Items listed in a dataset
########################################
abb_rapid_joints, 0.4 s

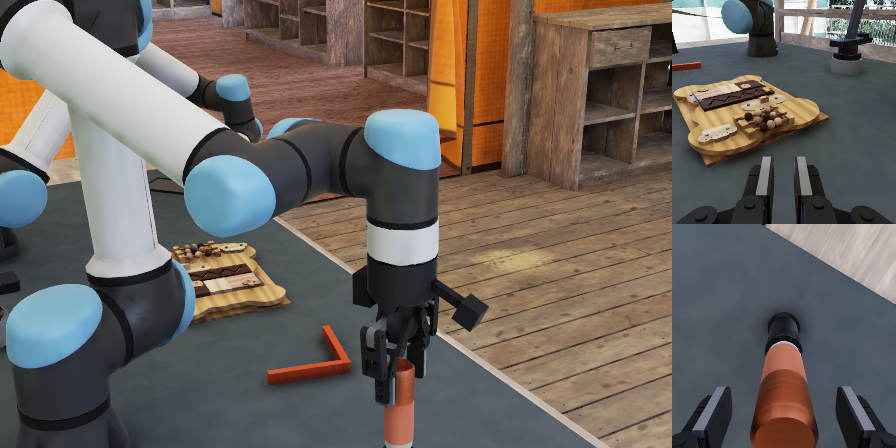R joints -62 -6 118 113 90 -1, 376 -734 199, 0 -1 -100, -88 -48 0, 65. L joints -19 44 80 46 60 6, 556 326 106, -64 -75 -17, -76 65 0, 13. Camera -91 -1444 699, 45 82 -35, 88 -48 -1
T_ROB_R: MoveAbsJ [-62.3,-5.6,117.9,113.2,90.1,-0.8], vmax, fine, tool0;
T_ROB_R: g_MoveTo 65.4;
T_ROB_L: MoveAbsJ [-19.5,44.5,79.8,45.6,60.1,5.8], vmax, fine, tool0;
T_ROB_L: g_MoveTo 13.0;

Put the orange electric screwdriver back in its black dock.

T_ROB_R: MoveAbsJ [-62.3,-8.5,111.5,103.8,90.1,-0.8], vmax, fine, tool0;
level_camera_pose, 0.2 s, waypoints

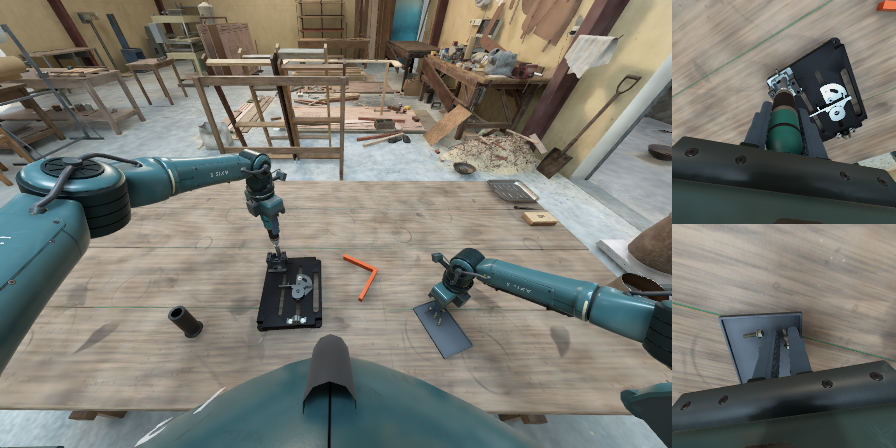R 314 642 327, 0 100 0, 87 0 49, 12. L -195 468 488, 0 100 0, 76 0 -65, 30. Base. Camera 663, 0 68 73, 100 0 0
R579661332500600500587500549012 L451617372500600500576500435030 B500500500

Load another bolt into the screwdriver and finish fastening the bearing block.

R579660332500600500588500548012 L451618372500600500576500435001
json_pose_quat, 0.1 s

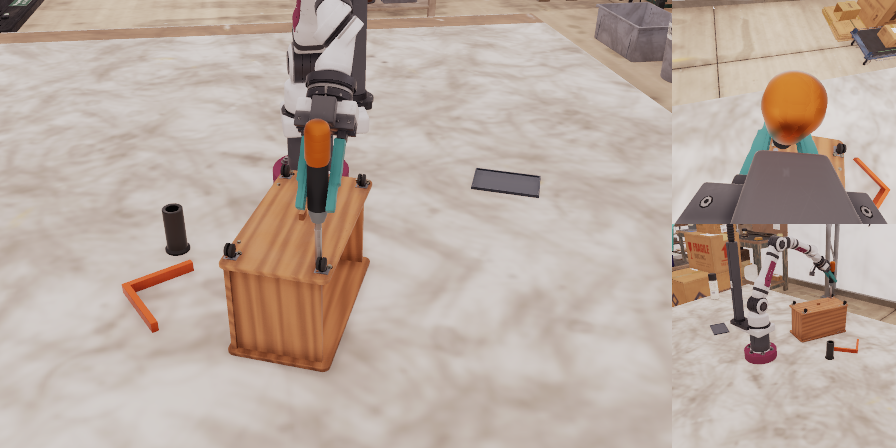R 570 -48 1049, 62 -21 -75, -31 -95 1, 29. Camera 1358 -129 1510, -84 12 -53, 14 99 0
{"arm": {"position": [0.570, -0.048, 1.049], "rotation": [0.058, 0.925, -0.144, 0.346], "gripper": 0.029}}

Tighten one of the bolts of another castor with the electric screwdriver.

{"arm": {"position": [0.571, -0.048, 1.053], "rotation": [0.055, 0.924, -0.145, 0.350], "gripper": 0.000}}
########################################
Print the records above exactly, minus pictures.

abb_rapid_joints, 0.4 s

R joints -62 -6 118 113 90 -1, 376 -734 199, 0 -1 -100, -88 -48 0, 65. L joints -19 44 80 46 60 6, 556 326 106, -64 -75 -17, -76 65 0, 13. Camera -91 -1444 699, 45 82 -35, 88 -48 -1
T_ROB_R: MoveAbsJ [-62.3,-5.6,117.9,113.2,90.1,-0.8], vmax, fine, tool0;
T_ROB_R: g_MoveTo 65.4;
T_ROB_L: MoveAbsJ [-19.5,44.5,79.8,45.6,60.1,5.8], vmax, fine, tool0;
T_ROB_L: g_MoveTo 13.0;

Put the orange electric screwdriver back in its black dock.

T_ROB_R: MoveAbsJ [-62.3,-8.5,111.5,103.8,90.1,-0.8], vmax, fine, tool0;
level_camera_pose, 0.2 s, waypoints

R 314 642 327, 0 100 0, 87 0 49, 12. L -195 468 488, 0 100 0, 76 0 -65, 30. Base. Camera 663, 0 68 73, 100 0 0
R579661332500600500587500549012 L451617372500600500576500435030 B500500500

Load another bolt into the screwdriver and finish fastening the bearing block.

R579660332500600500588500548012 L451618372500600500576500435001
json_pose_quat, 0.1 s

R 570 -48 1049, 62 -21 -75, -31 -95 1, 29. Camera 1358 -129 1510, -84 12 -53, 14 99 0
{"arm": {"position": [0.570, -0.048, 1.049], "rotation": [0.058, 0.925, -0.144, 0.346], "gripper": 0.029}}

Tighten one of the bolts of another castor with the electric screwdriver.

{"arm": {"position": [0.571, -0.048, 1.053], "rotation": [0.055, 0.924, -0.145, 0.350], "gripper": 0.000}}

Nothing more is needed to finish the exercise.